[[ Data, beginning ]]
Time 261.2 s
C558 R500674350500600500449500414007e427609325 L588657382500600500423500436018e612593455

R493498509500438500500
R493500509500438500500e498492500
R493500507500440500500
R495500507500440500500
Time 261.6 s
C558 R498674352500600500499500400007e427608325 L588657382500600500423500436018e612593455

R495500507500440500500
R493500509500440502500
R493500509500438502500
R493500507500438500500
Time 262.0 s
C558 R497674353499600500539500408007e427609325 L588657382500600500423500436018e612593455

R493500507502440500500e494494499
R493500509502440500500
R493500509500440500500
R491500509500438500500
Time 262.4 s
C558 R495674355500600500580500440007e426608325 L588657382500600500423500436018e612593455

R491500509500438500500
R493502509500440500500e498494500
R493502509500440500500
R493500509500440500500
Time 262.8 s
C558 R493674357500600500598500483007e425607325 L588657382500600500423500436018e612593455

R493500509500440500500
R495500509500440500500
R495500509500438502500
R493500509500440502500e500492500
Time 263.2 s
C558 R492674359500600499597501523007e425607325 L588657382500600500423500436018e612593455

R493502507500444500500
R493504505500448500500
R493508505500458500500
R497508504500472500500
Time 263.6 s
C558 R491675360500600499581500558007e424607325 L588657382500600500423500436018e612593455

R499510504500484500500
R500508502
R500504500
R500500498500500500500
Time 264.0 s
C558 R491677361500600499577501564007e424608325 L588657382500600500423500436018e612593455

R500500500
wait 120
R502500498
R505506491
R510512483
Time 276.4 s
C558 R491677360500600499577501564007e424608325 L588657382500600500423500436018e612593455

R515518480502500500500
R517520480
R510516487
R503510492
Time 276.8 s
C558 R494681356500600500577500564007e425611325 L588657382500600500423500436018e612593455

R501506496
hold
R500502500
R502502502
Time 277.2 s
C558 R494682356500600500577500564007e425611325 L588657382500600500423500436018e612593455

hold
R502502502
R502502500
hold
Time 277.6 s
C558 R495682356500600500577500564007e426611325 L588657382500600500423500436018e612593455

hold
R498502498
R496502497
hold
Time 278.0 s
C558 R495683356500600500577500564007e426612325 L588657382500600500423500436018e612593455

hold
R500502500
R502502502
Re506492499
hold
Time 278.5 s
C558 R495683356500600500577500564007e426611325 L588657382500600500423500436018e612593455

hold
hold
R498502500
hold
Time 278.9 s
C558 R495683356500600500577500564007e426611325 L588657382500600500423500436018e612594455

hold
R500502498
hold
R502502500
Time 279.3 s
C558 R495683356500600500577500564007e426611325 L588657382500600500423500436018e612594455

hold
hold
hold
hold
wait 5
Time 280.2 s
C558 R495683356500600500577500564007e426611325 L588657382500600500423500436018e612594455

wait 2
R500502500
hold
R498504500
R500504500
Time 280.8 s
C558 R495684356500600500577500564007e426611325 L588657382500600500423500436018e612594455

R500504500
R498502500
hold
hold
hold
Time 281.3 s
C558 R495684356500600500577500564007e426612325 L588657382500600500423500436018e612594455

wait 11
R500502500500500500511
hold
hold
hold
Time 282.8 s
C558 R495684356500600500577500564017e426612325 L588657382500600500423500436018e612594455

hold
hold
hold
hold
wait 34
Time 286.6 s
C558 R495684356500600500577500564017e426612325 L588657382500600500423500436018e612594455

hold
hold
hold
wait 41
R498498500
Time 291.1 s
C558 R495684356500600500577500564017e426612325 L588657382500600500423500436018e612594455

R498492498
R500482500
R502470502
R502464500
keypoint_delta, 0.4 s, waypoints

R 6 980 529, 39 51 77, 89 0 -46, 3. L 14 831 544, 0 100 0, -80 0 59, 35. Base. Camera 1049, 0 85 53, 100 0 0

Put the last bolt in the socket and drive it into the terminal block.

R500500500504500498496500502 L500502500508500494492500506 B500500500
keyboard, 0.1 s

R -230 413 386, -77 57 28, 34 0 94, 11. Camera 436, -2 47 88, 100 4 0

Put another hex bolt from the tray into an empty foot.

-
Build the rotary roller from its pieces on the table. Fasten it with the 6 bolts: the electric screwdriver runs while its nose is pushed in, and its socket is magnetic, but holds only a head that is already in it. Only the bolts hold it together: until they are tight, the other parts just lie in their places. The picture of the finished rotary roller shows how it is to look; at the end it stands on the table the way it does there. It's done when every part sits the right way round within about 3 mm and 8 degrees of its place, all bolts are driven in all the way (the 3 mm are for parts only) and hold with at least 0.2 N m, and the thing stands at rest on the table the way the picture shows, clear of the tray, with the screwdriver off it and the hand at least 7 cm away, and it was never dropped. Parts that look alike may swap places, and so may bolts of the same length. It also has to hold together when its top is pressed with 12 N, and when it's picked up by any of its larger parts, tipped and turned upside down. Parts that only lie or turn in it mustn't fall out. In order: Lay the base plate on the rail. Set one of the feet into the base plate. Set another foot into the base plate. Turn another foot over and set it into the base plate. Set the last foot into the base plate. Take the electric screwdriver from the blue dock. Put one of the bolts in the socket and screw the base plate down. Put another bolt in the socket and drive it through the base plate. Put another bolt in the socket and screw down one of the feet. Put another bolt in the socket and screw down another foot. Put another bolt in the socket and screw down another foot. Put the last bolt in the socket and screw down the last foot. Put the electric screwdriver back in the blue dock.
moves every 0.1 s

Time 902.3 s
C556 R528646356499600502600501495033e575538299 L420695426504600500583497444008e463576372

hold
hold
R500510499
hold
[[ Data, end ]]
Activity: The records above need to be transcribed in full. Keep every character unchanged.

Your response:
Time 261.2 s
C558 R500674350500600500449500414007e427609325 L588657382500600500423500436018e612593455

R493498509500438500500
R493500509500438500500e498492500
R493500507500440500500
R495500507500440500500
Time 261.6 s
C558 R498674352500600500499500400007e427608325 L588657382500600500423500436018e612593455

R495500507500440500500
R493500509500440502500
R493500509500438502500
R493500507500438500500
Time 262.0 s
C558 R497674353499600500539500408007e427609325 L588657382500600500423500436018e612593455

R493500507502440500500e494494499
R493500509502440500500
R493500509500440500500
R491500509500438500500
Time 262.4 s
C558 R495674355500600500580500440007e426608325 L588657382500600500423500436018e612593455

R491500509500438500500
R493502509500440500500e498494500
R493502509500440500500
R493500509500440500500
Time 262.8 s
C558 R493674357500600500598500483007e425607325 L588657382500600500423500436018e612593455

R493500509500440500500
R495500509500440500500
R495500509500438502500
R493500509500440502500e500492500
Time 263.2 s
C558 R492674359500600499597501523007e425607325 L588657382500600500423500436018e612593455

R493502507500444500500
R493504505500448500500
R493508505500458500500
R497508504500472500500
Time 263.6 s
C558 R491675360500600499581500558007e424607325 L588657382500600500423500436018e612593455

R499510504500484500500
R500508502
R500504500
R500500498500500500500
Time 264.0 s
C558 R491677361500600499577501564007e424608325 L588657382500600500423500436018e612593455

R500500500
wait 120
R502500498
R505506491
R510512483
Time 276.4 s
C558 R491677360500600499577501564007e424608325 L588657382500600500423500436018e612593455

R515518480502500500500
R517520480
R510516487
R503510492
Time 276.8 s
C558 R494681356500600500577500564007e425611325 L588657382500600500423500436018e612593455

R501506496
hold
R500502500
R502502502
Time 277.2 s
C558 R494682356500600500577500564007e425611325 L588657382500600500423500436018e612593455

hold
R502502502
R502502500
hold
Time 277.6 s
C558 R495682356500600500577500564007e426611325 L588657382500600500423500436018e612593455

hold
R498502498
R496502497
hold
Time 278.0 s
C558 R495683356500600500577500564007e426612325 L588657382500600500423500436018e612593455

hold
R500502500
R502502502
Re506492499
hold
Time 278.5 s
C558 R495683356500600500577500564007e426611325 L588657382500600500423500436018e612593455

hold
hold
R498502500
hold
Time 278.9 s
C558 R495683356500600500577500564007e426611325 L588657382500600500423500436018e612594455

hold
R500502498
hold
R502502500
Time 279.3 s
C558 R495683356500600500577500564007e426611325 L588657382500600500423500436018e612594455

hold
hold
hold
hold
wait 5
Time 280.2 s
C558 R495683356500600500577500564007e426611325 L588657382500600500423500436018e612594455

wait 2
R500502500
hold
R498504500
R500504500
Time 280.8 s
C558 R495684356500600500577500564007e426611325 L588657382500600500423500436018e612594455

R500504500
R498502500
hold
hold
hold
Time 281.3 s
C558 R495684356500600500577500564007e426612325 L588657382500600500423500436018e612594455

wait 11
R500502500500500500511
hold
hold
hold
Time 282.8 s
C558 R495684356500600500577500564017e426612325 L588657382500600500423500436018e612594455

hold
hold
hold
hold
wait 34
Time 286.6 s
C558 R495684356500600500577500564017e426612325 L588657382500600500423500436018e612594455

hold
hold
hold
wait 41
R498498500
Time 291.1 s
C558 R495684356500600500577500564017e426612325 L588657382500600500423500436018e612594455

R498492498
R500482500
R502470502
R502464500
keypoint_delta, 0.4 s, waypoints

R 6 980 529, 39 51 77, 89 0 -46, 3. L 14 831 544, 0 100 0, -80 0 59, 35. Base. Camera 1049, 0 85 53, 100 0 0

Put the last bolt in the socket and drive it into the terminal block.

R500500500504500498496500502 L500502500508500494492500506 B500500500
keyboard, 0.1 s

R -230 413 386, -77 57 28, 34 0 94, 11. Camera 436, -2 47 88, 100 4 0

Put another hex bolt from the tray into an empty foot.

-
Build the rotary roller from its pieces on the table. Fasten it with the 6 bolts: the electric screwdriver runs while its nose is pushed in, and its socket is magnetic, but holds only a head that is already in it. Only the bolts hold it together: until they are tight, the other parts just lie in their places. The picture of the finished rotary roller shows how it is to look; at the end it stands on the table the way it does there. It's done when every part sits the right way round within about 3 mm and 8 degrees of its place, all bolts are driven in all the way (the 3 mm are for parts only) and hold with at least 0.2 N m, and the thing stands at rest on the table the way the picture shows, clear of the tray, with the screwdriver off it and the hand at least 7 cm away, and it was never dropped. Parts that look alike may swap places, and so may bolts of the same length. It also has to hold together when its top is pressed with 12 N, and when it's picked up by any of its larger parts, tipped and turned upside down. Parts that only lie or turn in it mustn't fall out. In order: Lay the base plate on the rail. Set one of the feet into the base plate. Set another foot into the base plate. Turn another foot over and set it into the base plate. Set the last foot into the base plate. Take the electric screwdriver from the blue dock. Put one of the bolts in the socket and screw the base plate down. Put another bolt in the socket and drive it through the base plate. Put another bolt in the socket and screw down one of the feet. Put another bolt in the socket and screw down another foot. Put another bolt in the socket and screw down another foot. Put the last bolt in the socket and screw down the last foot. Put the electric screwdriver back in the blue dock.
moves every 0.1 s

Time 902.3 s
C556 R528646356499600502600501495033e575538299 L420695426504600500583497444008e463576372

hold
hold
R500510499
hold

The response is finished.